Morreu em São Paulo neste domingo, 11, aos 94 anos, um dos personagens-chave da transformação da cultura jovem no Brasil a partir do final dos anos 1950. O nome dele era Antonio Aguillar (1929-2024), apresentador de rádio e TV, produtor, escritor e fotógrafo paulista. Aguillar foi o responsável por conduzir Roberto Carlos para o rock’n’roll e ajudou a disseminar a carreira do cantor capixaba, mas antes disso, e muito depois, atuou como produtor e padrinho das inúmeras bandas de rock que surgiam na virada dos anos 1960 para os anos 1970, muitas delas ainda sem norte e sem ideia do que buscavam na música.

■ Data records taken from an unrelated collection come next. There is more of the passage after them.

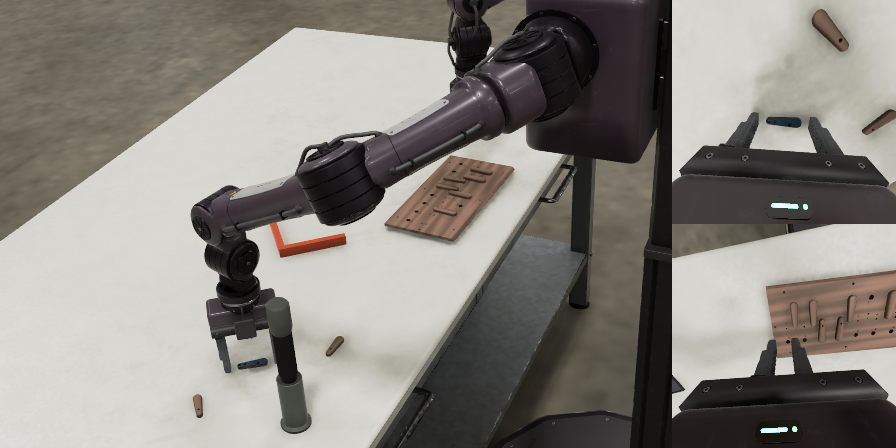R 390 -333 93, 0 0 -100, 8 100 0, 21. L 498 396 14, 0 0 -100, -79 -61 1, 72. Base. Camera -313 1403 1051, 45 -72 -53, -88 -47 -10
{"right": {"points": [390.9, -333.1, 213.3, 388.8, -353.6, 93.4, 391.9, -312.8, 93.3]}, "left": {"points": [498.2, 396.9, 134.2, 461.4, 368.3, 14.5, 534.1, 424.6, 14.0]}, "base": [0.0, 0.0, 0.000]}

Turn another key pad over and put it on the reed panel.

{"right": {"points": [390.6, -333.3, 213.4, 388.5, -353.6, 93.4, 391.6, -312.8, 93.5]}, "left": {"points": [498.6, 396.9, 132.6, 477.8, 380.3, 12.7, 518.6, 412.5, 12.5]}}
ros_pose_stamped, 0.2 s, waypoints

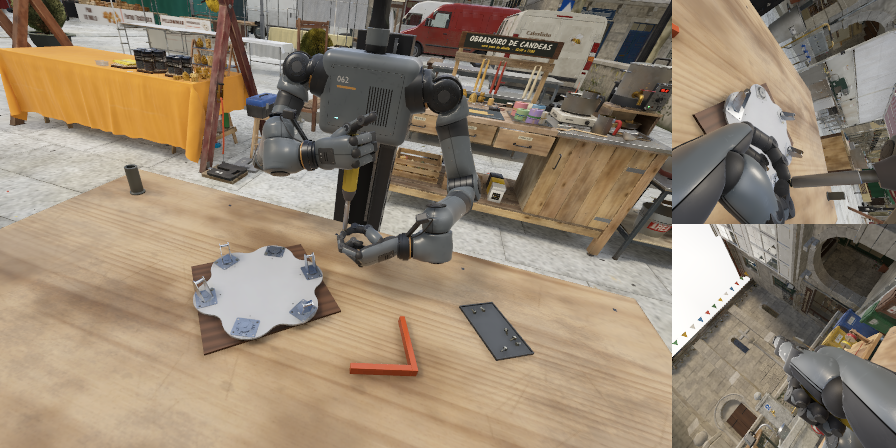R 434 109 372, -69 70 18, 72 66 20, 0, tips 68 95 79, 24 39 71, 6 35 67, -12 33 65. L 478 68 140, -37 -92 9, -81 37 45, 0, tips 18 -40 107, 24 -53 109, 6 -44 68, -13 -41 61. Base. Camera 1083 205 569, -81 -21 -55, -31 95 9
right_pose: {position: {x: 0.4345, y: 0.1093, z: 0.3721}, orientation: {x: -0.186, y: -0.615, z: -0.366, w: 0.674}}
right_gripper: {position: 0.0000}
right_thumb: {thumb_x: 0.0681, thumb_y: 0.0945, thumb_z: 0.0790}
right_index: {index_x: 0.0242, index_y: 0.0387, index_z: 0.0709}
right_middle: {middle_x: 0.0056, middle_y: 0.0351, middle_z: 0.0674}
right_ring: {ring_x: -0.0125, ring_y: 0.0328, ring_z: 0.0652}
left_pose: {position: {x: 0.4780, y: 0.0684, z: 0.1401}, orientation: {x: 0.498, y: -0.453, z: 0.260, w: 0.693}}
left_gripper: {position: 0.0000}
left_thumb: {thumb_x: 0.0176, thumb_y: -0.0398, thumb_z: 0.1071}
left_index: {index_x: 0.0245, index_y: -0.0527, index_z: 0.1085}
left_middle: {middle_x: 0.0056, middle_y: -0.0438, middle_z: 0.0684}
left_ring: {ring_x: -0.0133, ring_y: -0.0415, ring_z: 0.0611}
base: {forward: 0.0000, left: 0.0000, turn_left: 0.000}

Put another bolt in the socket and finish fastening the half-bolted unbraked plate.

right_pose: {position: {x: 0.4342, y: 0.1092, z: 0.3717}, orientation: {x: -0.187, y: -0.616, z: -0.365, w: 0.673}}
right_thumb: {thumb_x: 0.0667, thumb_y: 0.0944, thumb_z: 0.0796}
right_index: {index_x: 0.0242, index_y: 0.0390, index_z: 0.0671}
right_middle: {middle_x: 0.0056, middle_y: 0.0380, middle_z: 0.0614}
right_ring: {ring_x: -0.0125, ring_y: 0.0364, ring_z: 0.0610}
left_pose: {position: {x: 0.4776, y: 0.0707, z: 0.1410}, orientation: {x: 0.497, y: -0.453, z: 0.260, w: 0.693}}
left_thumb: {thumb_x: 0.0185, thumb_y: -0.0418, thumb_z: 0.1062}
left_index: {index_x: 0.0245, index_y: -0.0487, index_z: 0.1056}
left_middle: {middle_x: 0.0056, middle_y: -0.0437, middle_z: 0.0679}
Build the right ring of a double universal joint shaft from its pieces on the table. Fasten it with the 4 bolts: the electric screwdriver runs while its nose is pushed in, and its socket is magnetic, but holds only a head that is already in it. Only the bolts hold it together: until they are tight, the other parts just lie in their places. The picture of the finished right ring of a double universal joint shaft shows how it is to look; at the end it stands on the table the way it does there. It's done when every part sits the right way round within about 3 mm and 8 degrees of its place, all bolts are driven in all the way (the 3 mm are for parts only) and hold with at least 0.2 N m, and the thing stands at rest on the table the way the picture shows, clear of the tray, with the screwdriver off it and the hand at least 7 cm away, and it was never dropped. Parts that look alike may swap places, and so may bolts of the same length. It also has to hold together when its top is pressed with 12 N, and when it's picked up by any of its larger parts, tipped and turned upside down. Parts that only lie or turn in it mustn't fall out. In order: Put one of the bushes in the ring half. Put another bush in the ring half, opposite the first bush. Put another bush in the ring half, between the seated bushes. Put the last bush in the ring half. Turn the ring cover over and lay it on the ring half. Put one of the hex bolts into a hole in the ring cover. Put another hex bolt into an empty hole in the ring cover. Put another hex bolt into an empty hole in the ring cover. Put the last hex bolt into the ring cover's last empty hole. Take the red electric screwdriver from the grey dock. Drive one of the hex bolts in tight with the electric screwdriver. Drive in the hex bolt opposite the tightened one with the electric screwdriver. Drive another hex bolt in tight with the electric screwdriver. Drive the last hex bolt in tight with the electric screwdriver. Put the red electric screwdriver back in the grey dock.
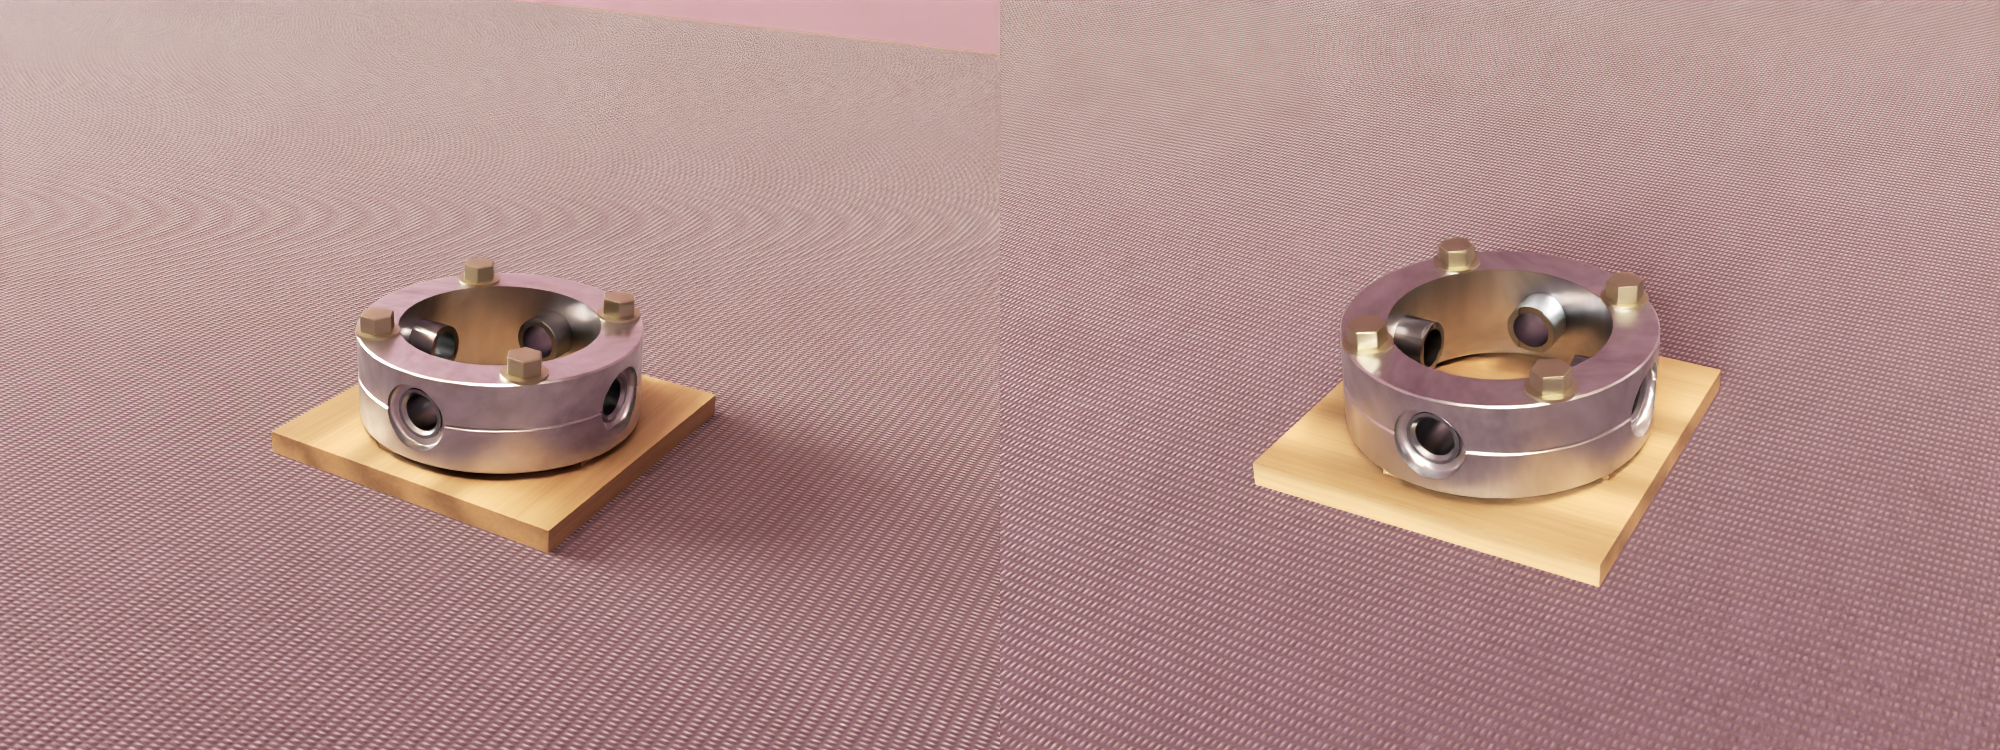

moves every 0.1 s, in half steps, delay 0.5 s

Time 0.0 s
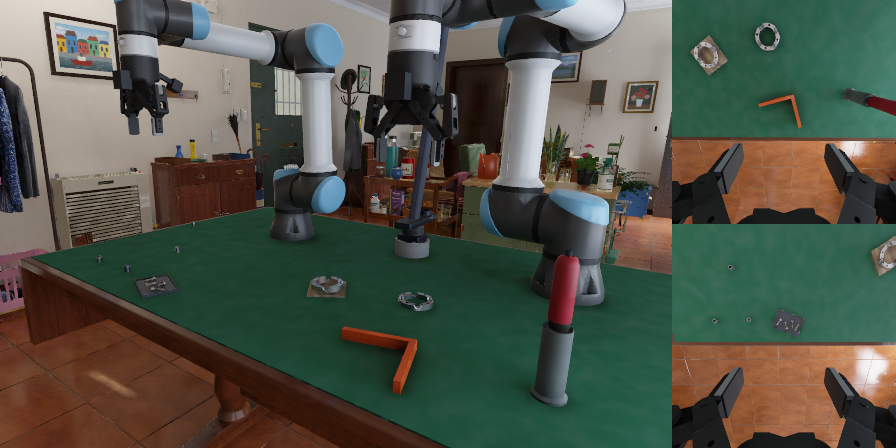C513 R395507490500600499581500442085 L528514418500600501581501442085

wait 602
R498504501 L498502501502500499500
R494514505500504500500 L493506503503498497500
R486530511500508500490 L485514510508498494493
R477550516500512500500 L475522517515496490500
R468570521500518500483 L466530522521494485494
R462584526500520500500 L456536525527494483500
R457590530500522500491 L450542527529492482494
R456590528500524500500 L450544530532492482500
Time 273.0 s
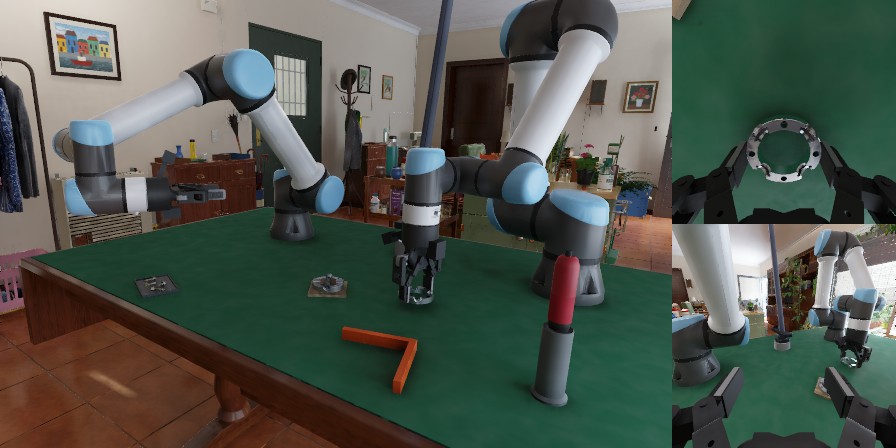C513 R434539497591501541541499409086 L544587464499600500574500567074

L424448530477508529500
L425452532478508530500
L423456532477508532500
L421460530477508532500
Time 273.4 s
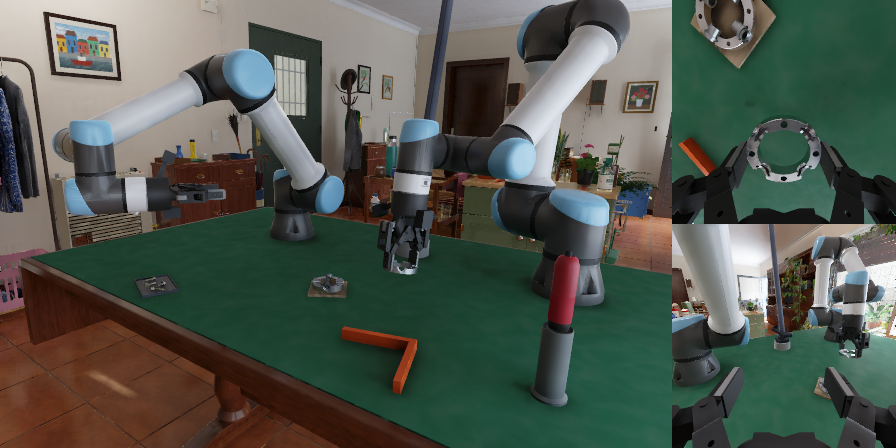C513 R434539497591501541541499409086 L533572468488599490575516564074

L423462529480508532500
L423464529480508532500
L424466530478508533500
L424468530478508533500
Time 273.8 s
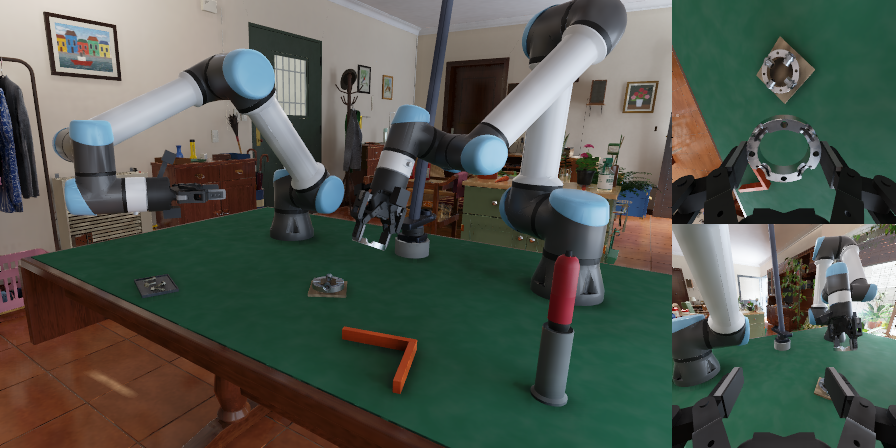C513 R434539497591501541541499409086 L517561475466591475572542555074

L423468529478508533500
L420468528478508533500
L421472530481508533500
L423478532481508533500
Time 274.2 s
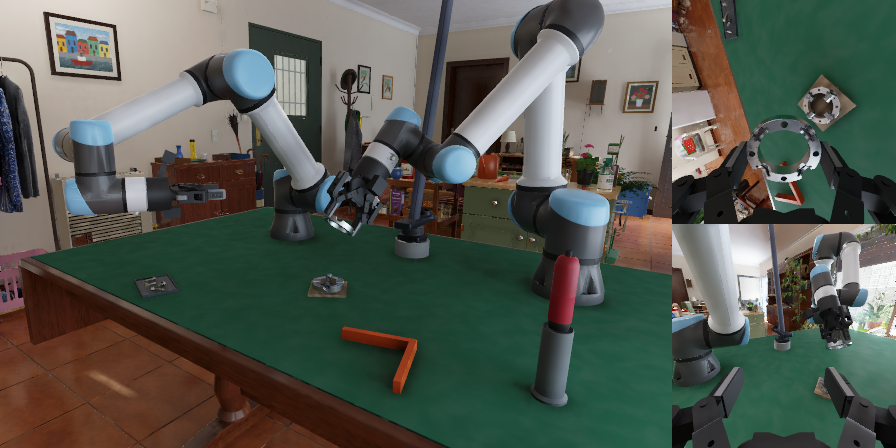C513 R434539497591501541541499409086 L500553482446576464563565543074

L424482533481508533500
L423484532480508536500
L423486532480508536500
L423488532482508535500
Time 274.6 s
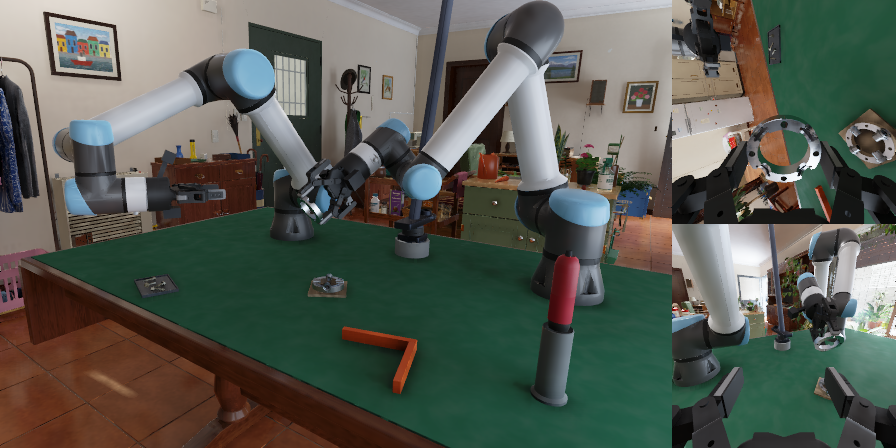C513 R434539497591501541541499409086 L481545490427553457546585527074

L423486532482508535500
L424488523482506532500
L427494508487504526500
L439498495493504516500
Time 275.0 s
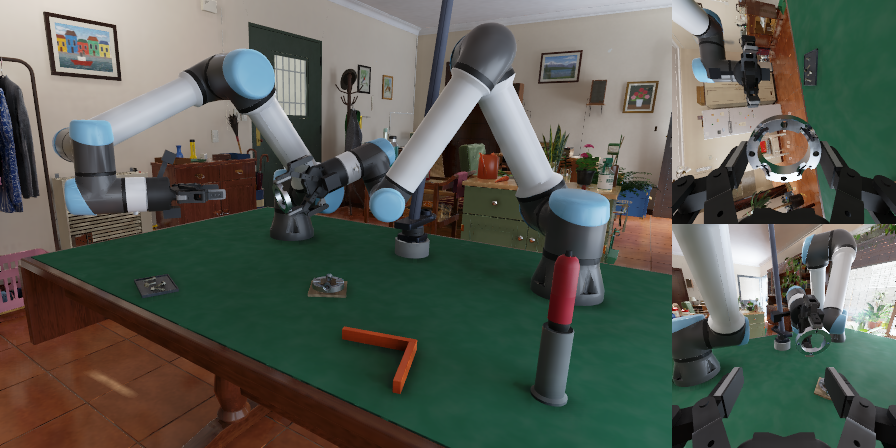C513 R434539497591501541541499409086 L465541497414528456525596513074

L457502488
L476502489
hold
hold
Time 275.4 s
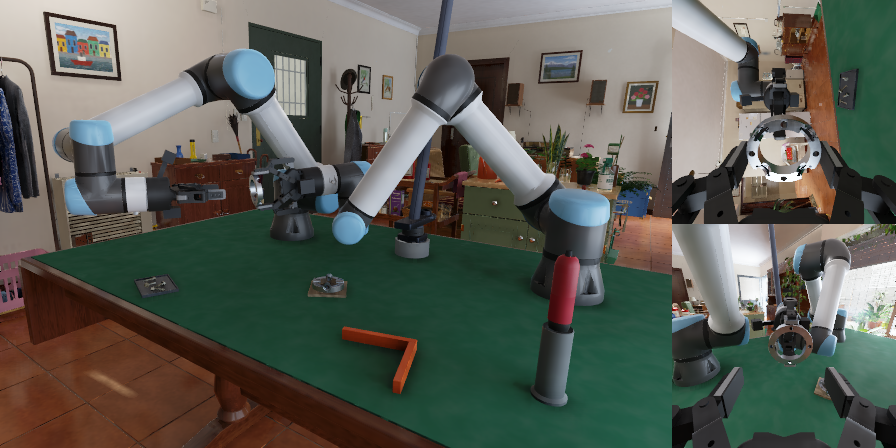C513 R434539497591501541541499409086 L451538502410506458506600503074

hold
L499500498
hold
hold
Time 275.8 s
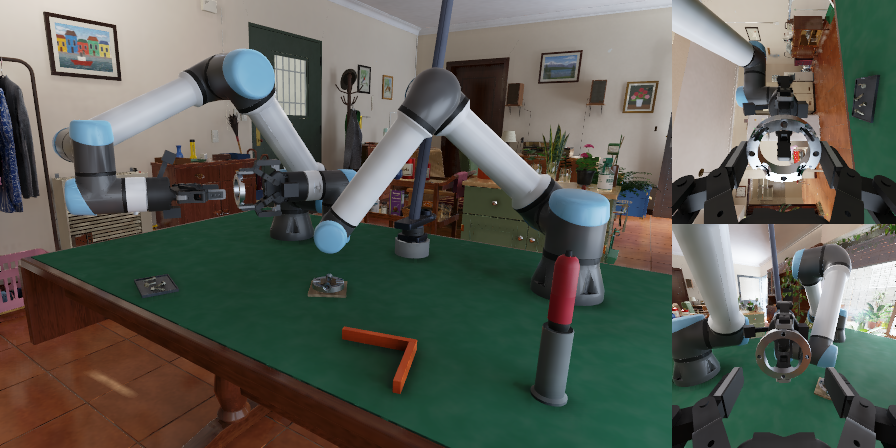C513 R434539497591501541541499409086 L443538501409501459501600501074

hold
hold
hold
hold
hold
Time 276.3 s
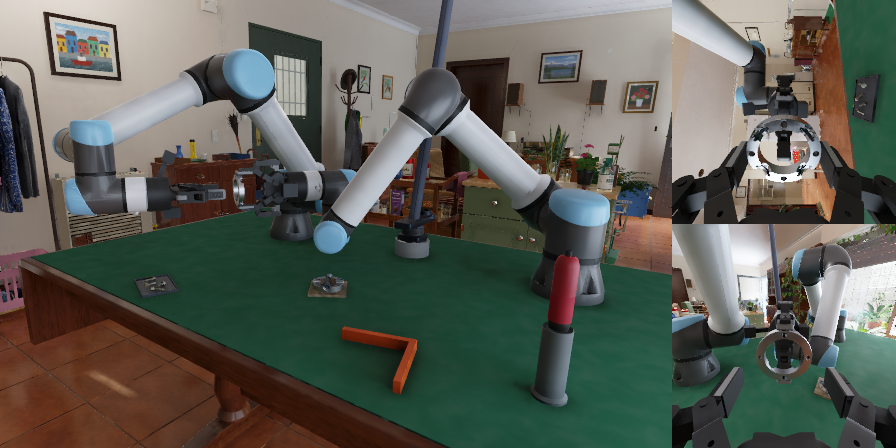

Em 1961, quando pilotava o programa Ritmos para a Juventude, líder de audiência na época, Antonio Aguillar impulsionou as carreiras da maior parte dos grandes ídolos jovens populares daquela década, alguns ainda em gestação. “Roberto Carlos não cantava músicas para a juventude quando veio para minhas mãos; cantava apenas coisas do João Gilberto, e acabou sendo lançado no meu programa”, contou Aguillar em entrevista para o livro Roberto Carlos – Por Isso Essa Voz Tamanha (Todavia Livros, 2020). A canção que fez Roberto estourar em São Paulo foi a versão de “Splish Splash”. “Até então, ninguém queria o Roberto”, contou.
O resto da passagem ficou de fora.